One Die, One Petaflop, 120-Billion Parameters On Your Lap
RTX Spark's headline number -- 1 petaflop of local FP4 AI compute -- only makes sense once you see how the die is wired. A 20-core Arm Grace CPU sits next to a Blackwell RTX GPU with 6,144 CUDA cores and 5th-generation FP4 Tensor Cores, and the two are stitched together with NVLink-C2C across 128GB of unified memory [1]. That last detail is the trick. On a normal laptop, model weights have to be shuttled between CPU RAM and GPU VRAM over a relatively narrow bus, which is what makes running anything larger than ~13B parameters miserable on the road. With unified memory and a chip-to-chip interconnect, the GPU can address the full 128GB pool directly, and a model never has to leave.

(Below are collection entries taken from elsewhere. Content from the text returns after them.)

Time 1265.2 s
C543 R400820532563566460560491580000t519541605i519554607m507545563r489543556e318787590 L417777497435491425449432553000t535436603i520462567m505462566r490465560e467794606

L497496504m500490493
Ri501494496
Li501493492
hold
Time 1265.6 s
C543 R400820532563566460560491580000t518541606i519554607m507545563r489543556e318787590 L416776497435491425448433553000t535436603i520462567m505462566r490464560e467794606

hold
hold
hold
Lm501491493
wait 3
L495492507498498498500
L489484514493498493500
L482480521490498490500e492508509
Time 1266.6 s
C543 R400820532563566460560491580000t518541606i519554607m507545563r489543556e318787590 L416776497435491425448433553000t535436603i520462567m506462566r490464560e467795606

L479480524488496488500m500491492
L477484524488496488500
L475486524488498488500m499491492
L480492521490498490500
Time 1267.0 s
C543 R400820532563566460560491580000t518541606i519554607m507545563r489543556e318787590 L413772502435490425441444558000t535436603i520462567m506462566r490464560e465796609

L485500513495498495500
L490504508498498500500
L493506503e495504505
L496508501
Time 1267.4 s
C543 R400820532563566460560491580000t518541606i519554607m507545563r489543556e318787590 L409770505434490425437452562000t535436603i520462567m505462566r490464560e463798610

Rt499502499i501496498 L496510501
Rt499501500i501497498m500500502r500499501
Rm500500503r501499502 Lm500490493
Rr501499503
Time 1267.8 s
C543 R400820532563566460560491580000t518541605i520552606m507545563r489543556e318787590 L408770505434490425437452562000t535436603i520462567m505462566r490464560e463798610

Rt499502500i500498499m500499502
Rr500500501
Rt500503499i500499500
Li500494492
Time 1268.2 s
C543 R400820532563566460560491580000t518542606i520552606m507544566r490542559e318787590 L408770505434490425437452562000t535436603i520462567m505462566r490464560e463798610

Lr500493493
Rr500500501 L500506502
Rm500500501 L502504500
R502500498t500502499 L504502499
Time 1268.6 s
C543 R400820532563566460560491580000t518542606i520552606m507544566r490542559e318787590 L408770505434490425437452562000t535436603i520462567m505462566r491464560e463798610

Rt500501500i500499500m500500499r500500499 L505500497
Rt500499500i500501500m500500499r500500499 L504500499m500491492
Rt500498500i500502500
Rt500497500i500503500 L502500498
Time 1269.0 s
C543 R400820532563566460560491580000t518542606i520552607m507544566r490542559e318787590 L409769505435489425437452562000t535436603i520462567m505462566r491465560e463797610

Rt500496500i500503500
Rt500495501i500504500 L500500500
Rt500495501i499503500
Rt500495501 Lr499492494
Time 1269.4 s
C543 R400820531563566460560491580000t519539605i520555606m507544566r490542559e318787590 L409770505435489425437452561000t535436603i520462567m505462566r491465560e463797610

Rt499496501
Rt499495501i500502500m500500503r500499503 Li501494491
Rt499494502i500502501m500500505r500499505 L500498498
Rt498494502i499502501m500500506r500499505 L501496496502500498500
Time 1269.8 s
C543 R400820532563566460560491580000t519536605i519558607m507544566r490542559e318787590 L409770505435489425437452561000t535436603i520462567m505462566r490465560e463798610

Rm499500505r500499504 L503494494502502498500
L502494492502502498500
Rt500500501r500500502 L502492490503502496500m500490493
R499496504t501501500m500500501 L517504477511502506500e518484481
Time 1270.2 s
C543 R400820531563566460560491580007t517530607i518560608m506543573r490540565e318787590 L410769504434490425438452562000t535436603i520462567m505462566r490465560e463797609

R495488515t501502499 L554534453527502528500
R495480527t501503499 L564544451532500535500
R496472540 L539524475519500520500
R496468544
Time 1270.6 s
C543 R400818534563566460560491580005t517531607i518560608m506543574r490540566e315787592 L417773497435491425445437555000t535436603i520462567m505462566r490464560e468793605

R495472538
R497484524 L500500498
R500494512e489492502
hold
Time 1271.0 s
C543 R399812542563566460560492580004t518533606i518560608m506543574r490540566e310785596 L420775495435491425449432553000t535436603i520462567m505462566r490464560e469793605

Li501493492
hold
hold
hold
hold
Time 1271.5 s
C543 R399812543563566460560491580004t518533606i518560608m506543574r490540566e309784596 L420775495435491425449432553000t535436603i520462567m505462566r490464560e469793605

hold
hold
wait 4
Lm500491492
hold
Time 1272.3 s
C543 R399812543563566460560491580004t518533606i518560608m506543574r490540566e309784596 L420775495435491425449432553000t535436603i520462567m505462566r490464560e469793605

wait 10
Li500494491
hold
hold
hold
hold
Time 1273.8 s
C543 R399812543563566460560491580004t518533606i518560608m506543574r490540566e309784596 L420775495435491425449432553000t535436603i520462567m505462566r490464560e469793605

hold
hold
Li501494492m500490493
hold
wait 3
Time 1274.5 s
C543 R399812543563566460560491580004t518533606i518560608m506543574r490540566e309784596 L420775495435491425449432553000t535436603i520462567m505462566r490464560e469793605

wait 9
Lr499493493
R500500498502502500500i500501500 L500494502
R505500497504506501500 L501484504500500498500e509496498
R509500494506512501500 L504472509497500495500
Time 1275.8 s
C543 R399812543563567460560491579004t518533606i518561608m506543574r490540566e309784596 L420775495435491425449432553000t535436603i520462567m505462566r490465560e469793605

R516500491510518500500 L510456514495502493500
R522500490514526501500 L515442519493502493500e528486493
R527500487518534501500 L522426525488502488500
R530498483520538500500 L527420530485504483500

The practical envelope NVIDIA quotes follows from that: render ultralarge 90GB+ 3D scenes, edit 12K 4:2:2 video, generate 4K AI video, run 120-billion-parameter LLMs with up to a 1-million-token context window using local agents, and still play AAA games at 1440p over 100 FPS [2]. Translation for a builder: the same 14mm, 3-pound laptop that runs an indie game at high refresh can also host a frontier-class assistant that ingests an entire codebase, an entire deposition, or an entire video edit without round-tripping to a cloud API. The chip is manufactured on TSMC's 3nm EUV node [3], and Huang committed to a three-generation Spark roadmap -- Grace Blackwell now, Vera Rubin with LPDDR6 memory next, then Rosa Feynman [4]-- signalling this is a platform, not a one-off.